I went down a rabbit hole and there is no turning back.

I hope we run into each other, but there are probably too many twists and turns. :) I'm currently on a math related rabbit hole tangent of this. 

9 hours ago, BLACKBERREST3 said:

You are probably right about the save/load. I got this config stable at 367 however.

My computation was completely wrong (too little sleep, and way too much simplifying).  As mentioned above, the computation involves a linear difference equation. First the values (for water), and then the details (just a tiny bit of matrix math, not too much). 

Summary:

  • To keep a single sided waterfall going till save/load, you need the valve set to 671/8=83.875 g/s, so 84g/s rounded up. I checked this value in game, and sure enough all computations match perfectly. Drop to 83g/s, and you'll see a hole appear every few seconds. Raise it up to 84 and after a bit the waterfall starts and continues. 
  • To keep a single sided waterfall going THROUGH save/load, you need the valve set to 14725/128 = 115.039 = 116 (rounded up). This computation assumes that the maximum number of ticks you can experience without getting more water is 6.  If this number is wrong, then the formula below will give the correct value. 
  • For a two sided waterfall, you need 324 (verified in game, but may die on save load) or 513 (survives save/load). 

Here is the math for a one sided waterfall (it was an extremely fun problem to solve).

Spoiler

These computations are for a waterfall off one side. 

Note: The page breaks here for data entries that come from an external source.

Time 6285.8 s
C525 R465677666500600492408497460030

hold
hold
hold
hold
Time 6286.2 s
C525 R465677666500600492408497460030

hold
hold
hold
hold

  • Let m(t) be the mass of the central tile after t ticks.  
  • Let n(t) be the mass of the tile at the top of the waterfall after t ticks.
  • Since 1/4 of the difference in mass moves to waterfall top tile, we have n(t+1)= (1/4)(m(t)-n(t)).
  • The updated mass of the tile with the vent is m(t+1)=m(t)-n(t+1) = 3/4 m(t)+(1/4) n(t).
  • This gives the difference equation in matrix form as 
    (n,m)(t+1) = ( (-1/4,1/4),(1/4,3/4) ) .(n,m)(t).
    This means that after k ticks, we have
    (n,m)(k) = ( (-1/4,1/4),(1/4,3/4) )^k .(n,m)(0).
  • If we want to find the minimum flow without save/load, then we need both n(0)=10 and n(5)=10.  What is not known is the mass m(5) and m(0)=m(5)+x, where x is the valve setting. 
  • There are two unknown, namely m(5) and x.  The equation (n,m)(5) = ( (-1/4,1/4),(1/4,3/4) )^5 .(n,m)(0) gives the simple system
    (10,m(5)) = ( (-1/4,1/4),(1/4,3/4) )^5 .(10,m(5)+x). 
    The solution to this system is m(5) = 337/8 and x=671/8 = 83.875.

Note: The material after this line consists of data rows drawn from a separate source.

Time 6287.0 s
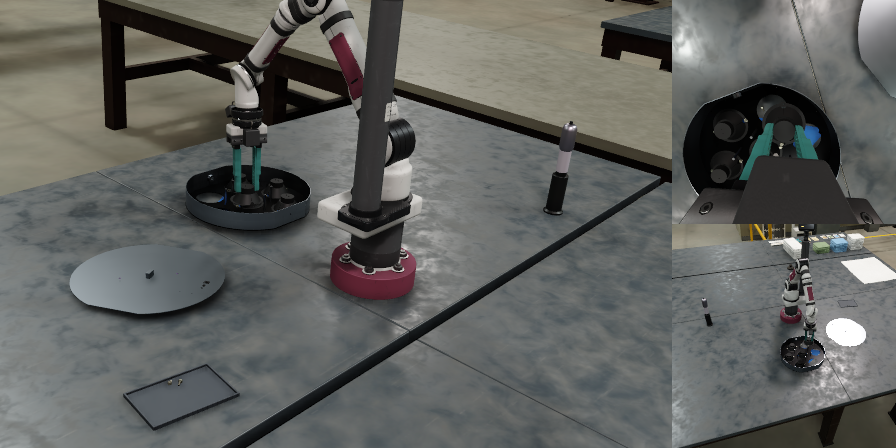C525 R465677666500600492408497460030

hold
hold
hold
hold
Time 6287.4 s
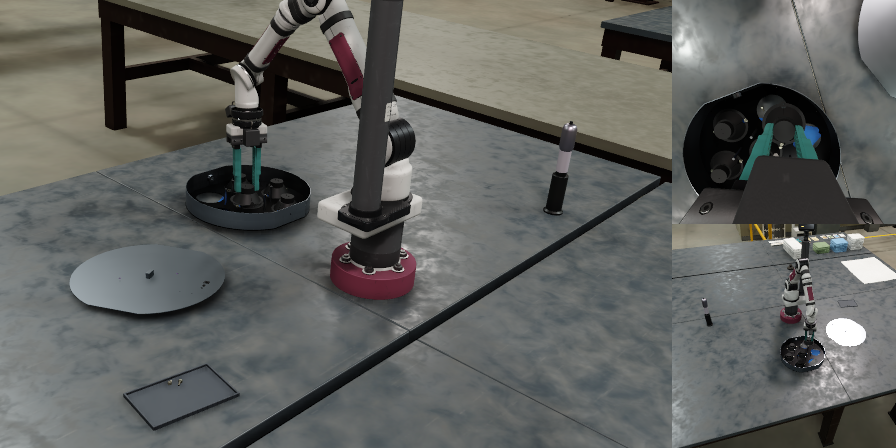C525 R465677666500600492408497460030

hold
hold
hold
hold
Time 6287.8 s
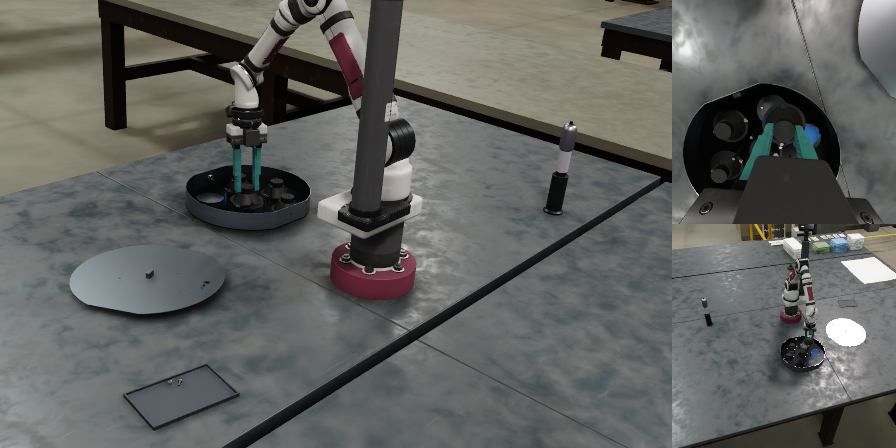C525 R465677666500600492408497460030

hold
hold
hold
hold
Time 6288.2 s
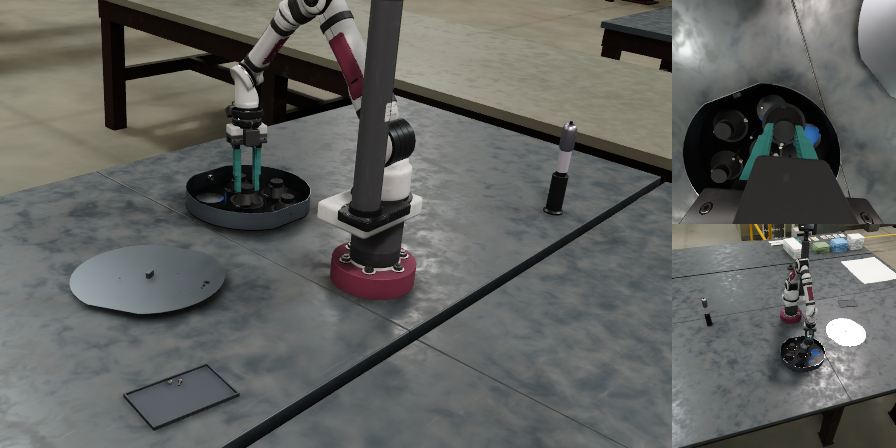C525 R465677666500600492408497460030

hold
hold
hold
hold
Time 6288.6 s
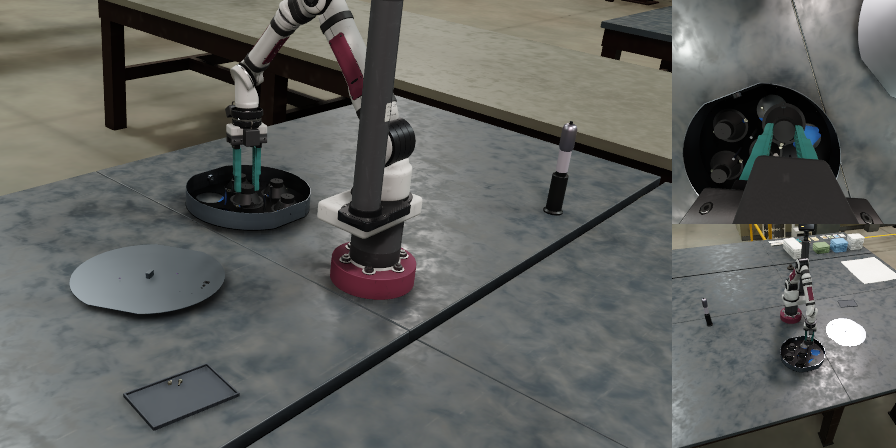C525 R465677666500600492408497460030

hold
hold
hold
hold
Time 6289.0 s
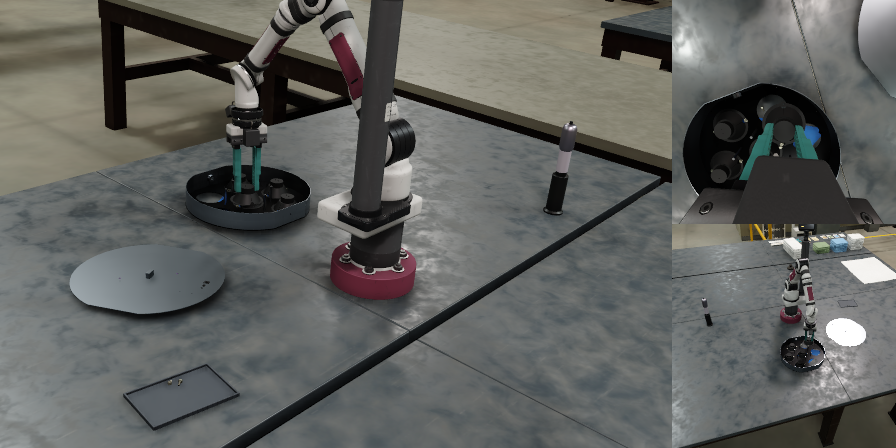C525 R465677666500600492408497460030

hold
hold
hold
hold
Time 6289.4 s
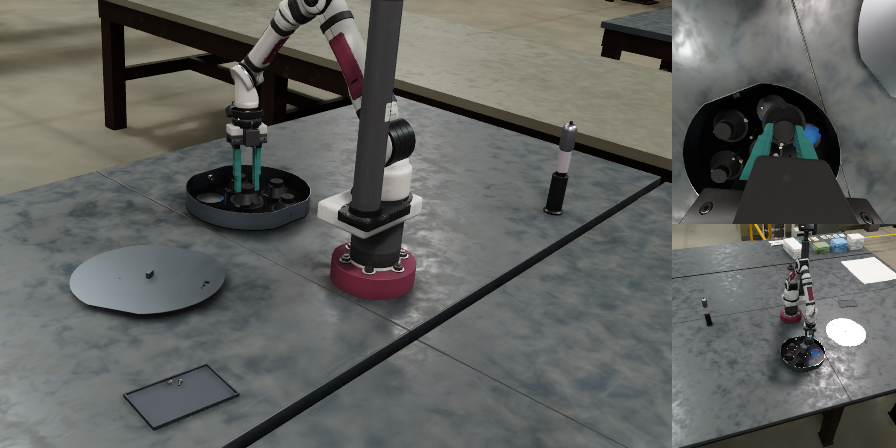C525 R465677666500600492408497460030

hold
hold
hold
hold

To find the value for 6 ticks (safe for save/load), just solve the same equation with k=6. The solution to (10,m(6)) = ( (-1/4,1/4),(1/4,3/4) )^6 .(10,m(6)+x) is m(6)=5435/128 and x=14725/128 = 115.039. The number 10 is the min horizontal flow rate of the given liquid.

The computations off the right side are identical, if the left side is blocked off, so liquid flow really is the same (once the waterfall starts). 

Now let's look at the math for a 2 sided waterfall. 

Spoiler

For a two sided waterfall, we have three variables that change each tick.  They are:

  • L(t) = left side mass after t ticks,
  • C(t) = center mass after t ticks,
  • R(t) = right side mass after t ticks.

Assuming the flow has not exceeded the viscosity (we're making waterfalls, so this is reasonable), the next tick of the game gives

  • L(t+1)=(1/4)(C(t)-L(t))=(-4/16)L(t) +(4/16)C(t)
  • C(t+1)=C(t)-L(t+1) - (C(t)-L(t+1)-R(t))/4 = (3/16)L(t)+(9/16)C(t)+(4/16)R(t)
  • R(t+1) =(C(t)-L(t+1))/4 = (1/16)L(t)+(3/16)C(t)-(4/16)R(t). 

Our matrix equation is (L,R,C)(t+1) = ( (-4/16,4/16,0),(3/16,9/16,4/6),(1/16,3/16,-4/16) ) .(L,R,C)(t), which means after k ticks we get

  • (L,C)(k) = [(1/16)( (-4,4,0),(3,9,4),(1,3,-4) ) ]^k .(L,C)(0)  (notice the 4:9:3 ratio in both the middle column and middle row)

We let R(0) =10 = R(5), then we let L(0)=L(5), and we let C(0)=C(5)+x where x is the desired flow rate. We then solve (L(0),C(5),10) = [(1/16)( (-4,4,16),(3,9,4),(1,3,-4) ) ]^5 .(L(0),C(5)+x,10) for x to get x=323.078  (L(0)=12.4992, C(0)=44.547). 

  • A two sided waterfall, if you don't care about save/load, requires a min valve setting of 324. 

For a save load, version, just change the 5 to a 6, and we get x=512.026. 

  • You can use a valve setting of 513 and the two sided fall will persist  between save load. 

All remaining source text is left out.